Il nastro che ha riaperto il caso Emanuela Orlandi contiene molti altri segreti. Parola di Alessandro Ambrosini, che ha raccolto le rivelazioni finite due giorni fa in Vaticano tramite il fratello della ragazza scomparsa nel 1983. Pietro Orlandi, infatti, lo ha portato dal promotore di giustizia vaticano, Alessandro Diddi, in attesa di una svolta concreta. Quel nastro, con le rivelazioni da verificare di Marcello Neroni, uomo di punta di Renato De Pedis, la mente strategica della Banda della Magliana, racconta anche i rapporti tra gli apparati dello Stato e l’alta criminalità, oltre ad aprire ad una possibile rivisitazione storica del papato di Karol Wojtyla. «Non mi aspettavo assolutamente di sentire accusare il Papa “del muro di Berlino”, in modo così forte e soprattutto dettagliato nei passaggi antecedenti il rapimento di Emanuela», confessa Ambrosini al Riformista. Del resto, non era quello l’argomento principale dell’incontro.



Quel colloquio risale al 2009, quando con due collaboratori era andato a intervistarlo sulla Banda della Magliana per un’inchiesta che stava facendo in relazione ai rapporti tra la criminalità romana e il potere economico-politico a Roma. Ma Alessandro Ambrosini ha fatto poi ascoltare a Pietro Orlandi gli audio che riguardano la sorella. «Non era facile mettere nello stesso articolo l’argomento degli abusi sessuali e la figura di un Papa che “doveva” diventare Santo». Nel colloquio, comunque, Neroni conferma quanto emerso dall’inchiesta del giudice Otello Lumachini sulla Magliana, cioè che aveva goduto di protezioni da uomini dello Stato. «I rapporti sono stati profondi e di altissimo livello». In quell’audio «parla di personaggi al centro delle vicende più intricate e oscure degli anni ’90 e 2000. E non lo fa mai in modo approssimativo, ma con dovizia di particolari».



“NASTRO? ANDREBBERO APERTE ALTRE INDAGINI…”

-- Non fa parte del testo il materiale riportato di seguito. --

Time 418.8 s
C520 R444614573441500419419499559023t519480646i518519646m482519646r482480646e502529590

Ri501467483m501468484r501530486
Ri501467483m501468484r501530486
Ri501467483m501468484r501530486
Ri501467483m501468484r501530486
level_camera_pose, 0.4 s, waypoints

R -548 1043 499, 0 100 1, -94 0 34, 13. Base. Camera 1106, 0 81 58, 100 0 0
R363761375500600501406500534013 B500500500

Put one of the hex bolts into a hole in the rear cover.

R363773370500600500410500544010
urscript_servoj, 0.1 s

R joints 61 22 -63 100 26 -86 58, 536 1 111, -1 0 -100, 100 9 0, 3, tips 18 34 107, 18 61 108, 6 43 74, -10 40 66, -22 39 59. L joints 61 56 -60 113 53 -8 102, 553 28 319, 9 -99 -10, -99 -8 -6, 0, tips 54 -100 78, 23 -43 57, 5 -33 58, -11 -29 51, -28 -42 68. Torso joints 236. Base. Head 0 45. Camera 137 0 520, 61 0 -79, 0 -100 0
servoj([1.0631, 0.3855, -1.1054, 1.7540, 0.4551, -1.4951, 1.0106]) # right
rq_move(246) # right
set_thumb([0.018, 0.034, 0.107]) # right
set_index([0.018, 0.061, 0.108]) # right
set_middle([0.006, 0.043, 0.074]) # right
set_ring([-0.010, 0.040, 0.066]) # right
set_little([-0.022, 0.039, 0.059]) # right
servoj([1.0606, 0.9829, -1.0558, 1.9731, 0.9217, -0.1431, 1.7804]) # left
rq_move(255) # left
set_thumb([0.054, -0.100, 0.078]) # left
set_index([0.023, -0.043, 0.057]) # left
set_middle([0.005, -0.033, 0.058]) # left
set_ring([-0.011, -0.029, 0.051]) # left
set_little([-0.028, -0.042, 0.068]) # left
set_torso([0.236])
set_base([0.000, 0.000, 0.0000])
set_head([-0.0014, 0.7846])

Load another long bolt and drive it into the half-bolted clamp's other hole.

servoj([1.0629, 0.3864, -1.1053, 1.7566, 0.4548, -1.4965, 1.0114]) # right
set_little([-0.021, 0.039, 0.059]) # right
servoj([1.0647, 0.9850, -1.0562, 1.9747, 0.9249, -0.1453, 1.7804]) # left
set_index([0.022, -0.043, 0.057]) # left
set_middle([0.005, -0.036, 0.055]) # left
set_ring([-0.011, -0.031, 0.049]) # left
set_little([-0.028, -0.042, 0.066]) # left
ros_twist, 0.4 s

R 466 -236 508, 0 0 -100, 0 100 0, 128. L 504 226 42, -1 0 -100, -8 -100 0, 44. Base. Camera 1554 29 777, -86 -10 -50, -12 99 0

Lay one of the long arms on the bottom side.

Alessandro Ambrosini al Riformista spiega che Marcello Neroni ha detto chiaramente che su Emanuela Orlandi quanto ha rivelato è «una verità che non interessa più a nessuno». Secondo l’autore del nastro non voleva mandare un messaggio a qualcuno, ma d’altra parte non pensava di parlare col blog Notte Criminale, bensì con uomini mandati da qualche magistrato, apparato dei servizi o forze dell’ordine. «Il messaggio era chiaro: conosco pezzi di storia indicibili, non pestate i miei piedi perché ho le amicizie giuste per creare problemi molto seri». Il suo lavoro potrebbe finire sul tavolo della commissione parlamentare d’inchiesta sulla scomparsa di Emanuela Orlandi. Di sicuro, Ambrosini è disposto a fornirla integralmente e ad essere ascoltato, anche dal Vaticano se necessario: «La vera domanda è: riusciranno ad ascoltarlo senza dover aprire altri fascicoli d’inchiesta?». Il riferimento è al racconto, appunto, di Neroni, perché «riscrive i rapporti tra apparati dello Stato e la grande criminalità». Anche se è un personaggio minore, è comunque la fonte che annuncia un attentato finito in un report del Ministero dell’Interno, che aveva come obiettivo il primo grande pentito della Banda della Magliana, Maurizio Abbatino. Ambrosini spiega che doveva avvenire alla scuola di polizia di Campobasso durante l’interrogatorio con tre giudici che stavano indagando su diverse vicende, cioè Otello Lumachini, Guido Salvini e Leonardo Grassi. Infine, quando gli viene chiesto se l’uomo che sostiene di conoscere il movente del rapimento di Emanuela Orlandi era una fonte delle forze dell’ordine, Ambrosini replica: «Nell’intervista Neroni parla a lungo e diffusamente di Gianni De Gennaro, per esempio. Su momenti precisi e con dettagli mai casuali».